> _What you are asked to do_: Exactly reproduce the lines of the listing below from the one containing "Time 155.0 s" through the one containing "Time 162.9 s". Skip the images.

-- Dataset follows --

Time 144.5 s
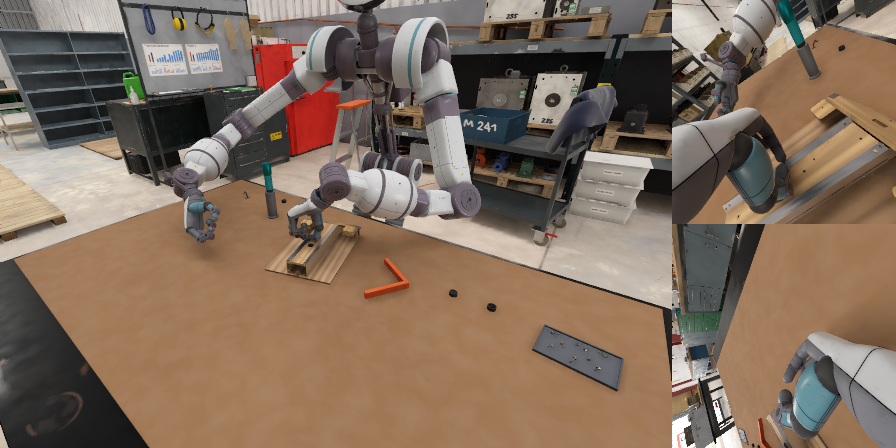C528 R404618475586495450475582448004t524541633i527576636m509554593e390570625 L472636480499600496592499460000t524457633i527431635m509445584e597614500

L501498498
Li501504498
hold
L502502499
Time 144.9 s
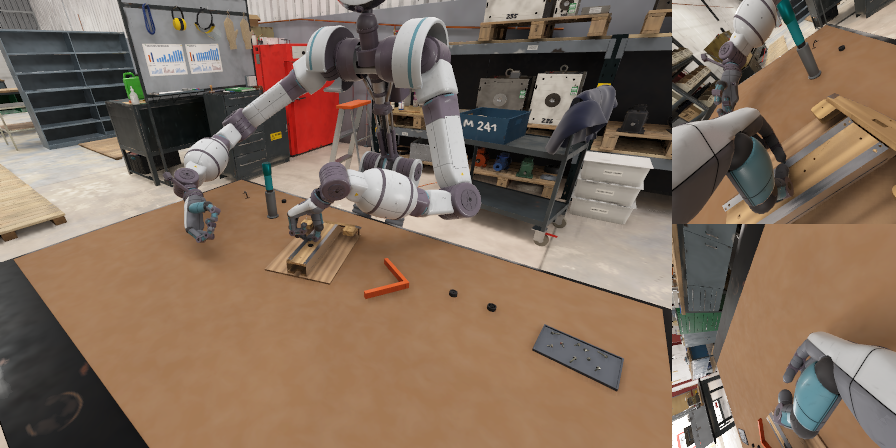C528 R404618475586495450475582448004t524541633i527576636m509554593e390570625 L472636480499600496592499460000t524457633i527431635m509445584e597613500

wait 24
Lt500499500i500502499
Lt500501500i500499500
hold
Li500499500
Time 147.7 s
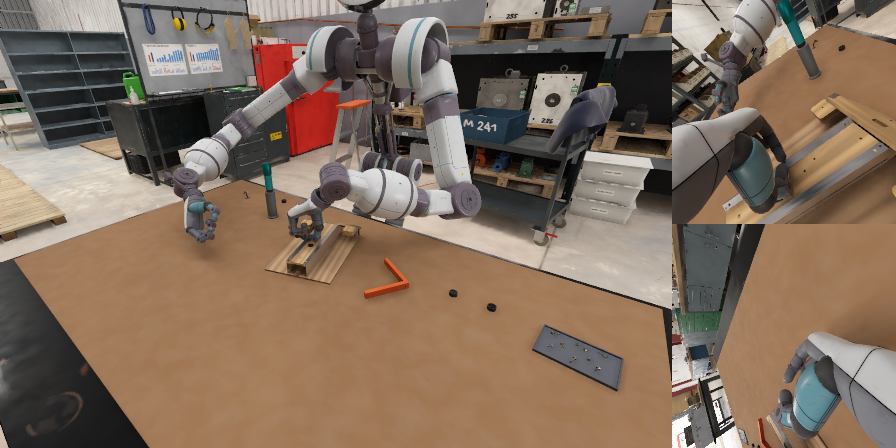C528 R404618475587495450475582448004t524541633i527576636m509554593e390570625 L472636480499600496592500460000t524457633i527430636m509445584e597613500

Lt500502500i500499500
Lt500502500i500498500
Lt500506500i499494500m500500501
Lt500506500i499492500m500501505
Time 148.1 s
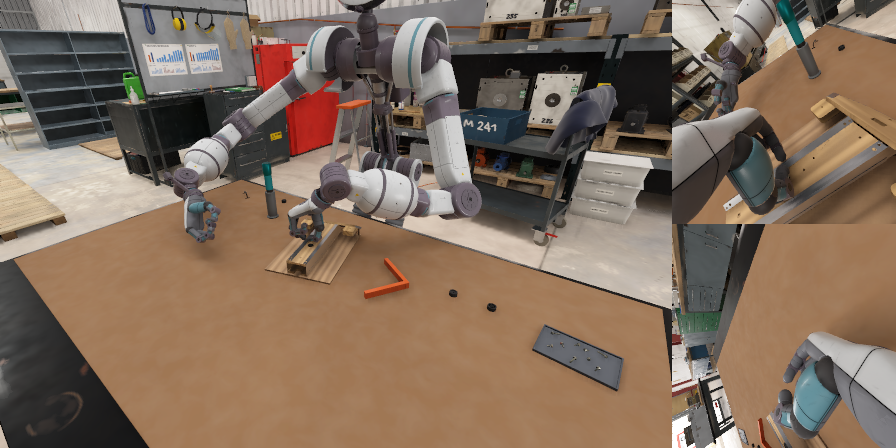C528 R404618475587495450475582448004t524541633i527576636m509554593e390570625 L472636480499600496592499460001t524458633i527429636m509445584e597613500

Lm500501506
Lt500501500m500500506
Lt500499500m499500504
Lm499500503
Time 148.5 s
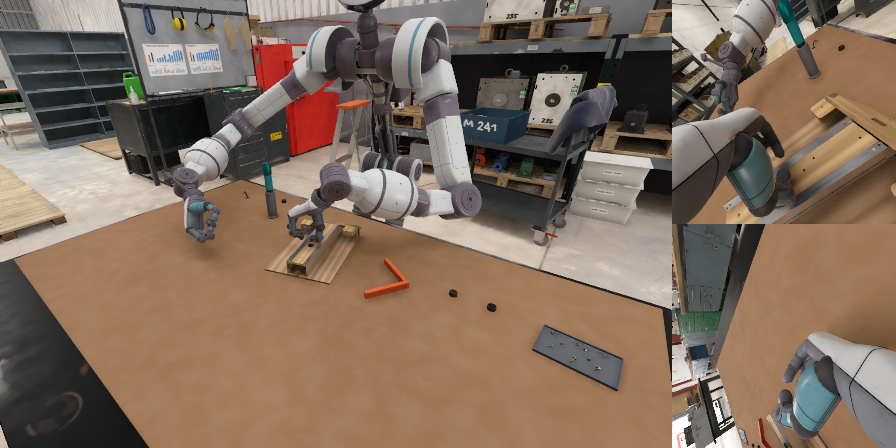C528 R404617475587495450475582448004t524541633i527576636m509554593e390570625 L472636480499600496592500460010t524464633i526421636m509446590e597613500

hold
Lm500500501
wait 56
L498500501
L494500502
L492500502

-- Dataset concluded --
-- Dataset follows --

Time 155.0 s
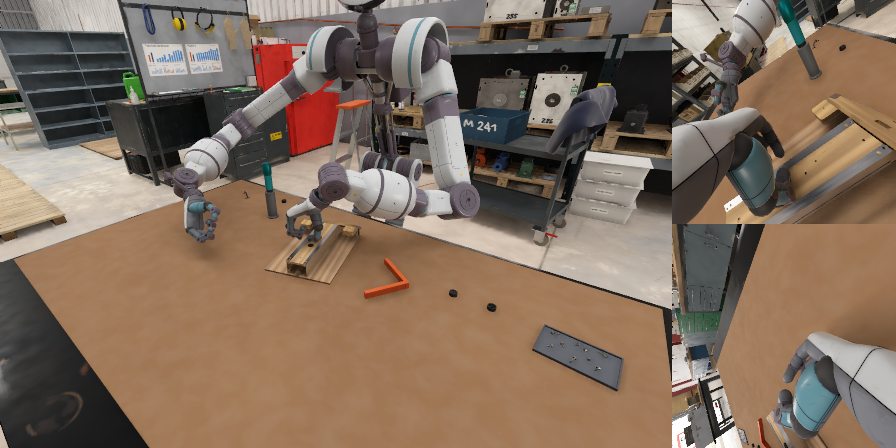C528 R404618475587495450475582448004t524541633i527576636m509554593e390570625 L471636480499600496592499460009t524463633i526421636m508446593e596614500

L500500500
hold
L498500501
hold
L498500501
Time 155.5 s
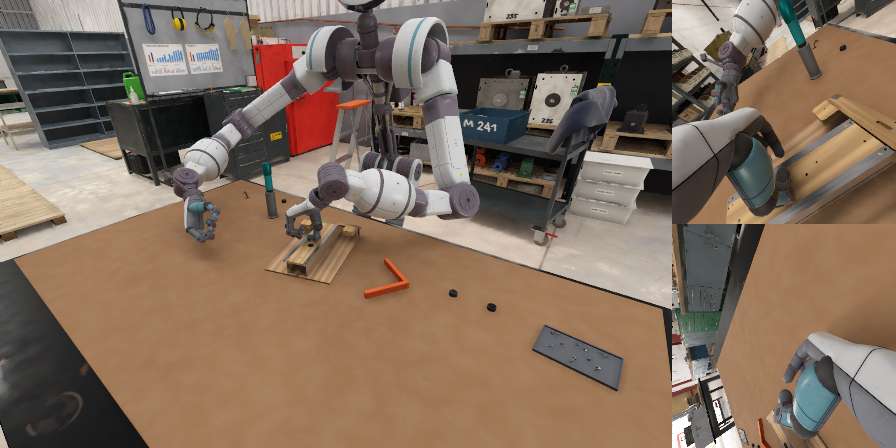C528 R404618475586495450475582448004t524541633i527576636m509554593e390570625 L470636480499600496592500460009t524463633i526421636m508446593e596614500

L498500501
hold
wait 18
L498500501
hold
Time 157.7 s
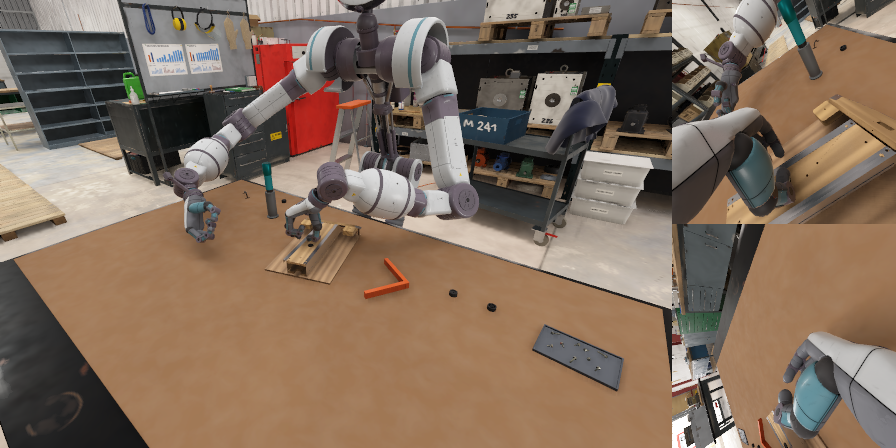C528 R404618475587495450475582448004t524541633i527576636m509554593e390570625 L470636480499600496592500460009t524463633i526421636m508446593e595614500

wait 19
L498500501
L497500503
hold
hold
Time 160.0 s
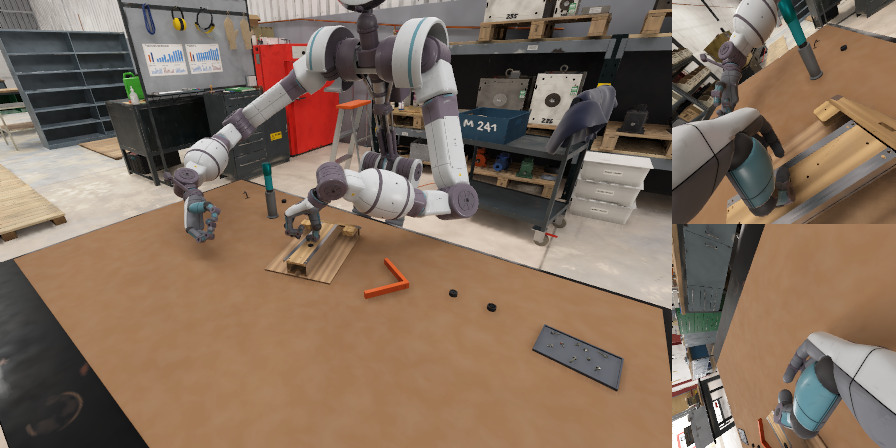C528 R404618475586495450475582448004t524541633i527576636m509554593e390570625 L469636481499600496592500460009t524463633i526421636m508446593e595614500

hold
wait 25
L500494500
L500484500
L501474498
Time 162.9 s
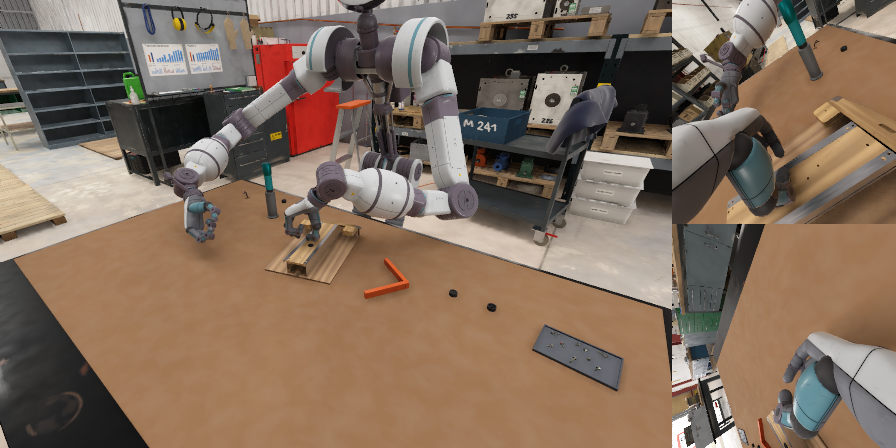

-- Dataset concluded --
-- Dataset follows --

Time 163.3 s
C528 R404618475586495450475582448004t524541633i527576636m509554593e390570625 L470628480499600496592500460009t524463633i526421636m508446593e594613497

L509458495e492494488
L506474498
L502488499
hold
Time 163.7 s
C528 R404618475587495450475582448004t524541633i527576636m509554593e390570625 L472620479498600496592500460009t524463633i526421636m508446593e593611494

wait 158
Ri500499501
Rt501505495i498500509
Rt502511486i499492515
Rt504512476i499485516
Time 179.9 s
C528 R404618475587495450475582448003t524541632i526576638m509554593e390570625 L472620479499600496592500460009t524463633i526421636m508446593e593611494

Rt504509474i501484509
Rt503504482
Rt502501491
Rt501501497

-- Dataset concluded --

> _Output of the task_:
Time 155.0 s
C528 R404618475587495450475582448004t524541633i527576636m509554593e390570625 L471636480499600496592499460009t524463633i526421636m508446593e596614500

L500500500
hold
L498500501
hold
L498500501
Time 155.5 s
C528 R404618475586495450475582448004t524541633i527576636m509554593e390570625 L470636480499600496592500460009t524463633i526421636m508446593e596614500

L498500501
hold
wait 18
L498500501
hold
Time 157.7 s
C528 R404618475587495450475582448004t524541633i527576636m509554593e390570625 L470636480499600496592500460009t524463633i526421636m508446593e595614500

wait 19
L498500501
L497500503
hold
hold
Time 160.0 s
C528 R404618475586495450475582448004t524541633i527576636m509554593e390570625 L469636481499600496592500460009t524463633i526421636m508446593e595614500

hold
wait 25
L500494500
L500484500
L501474498
Time 162.9 s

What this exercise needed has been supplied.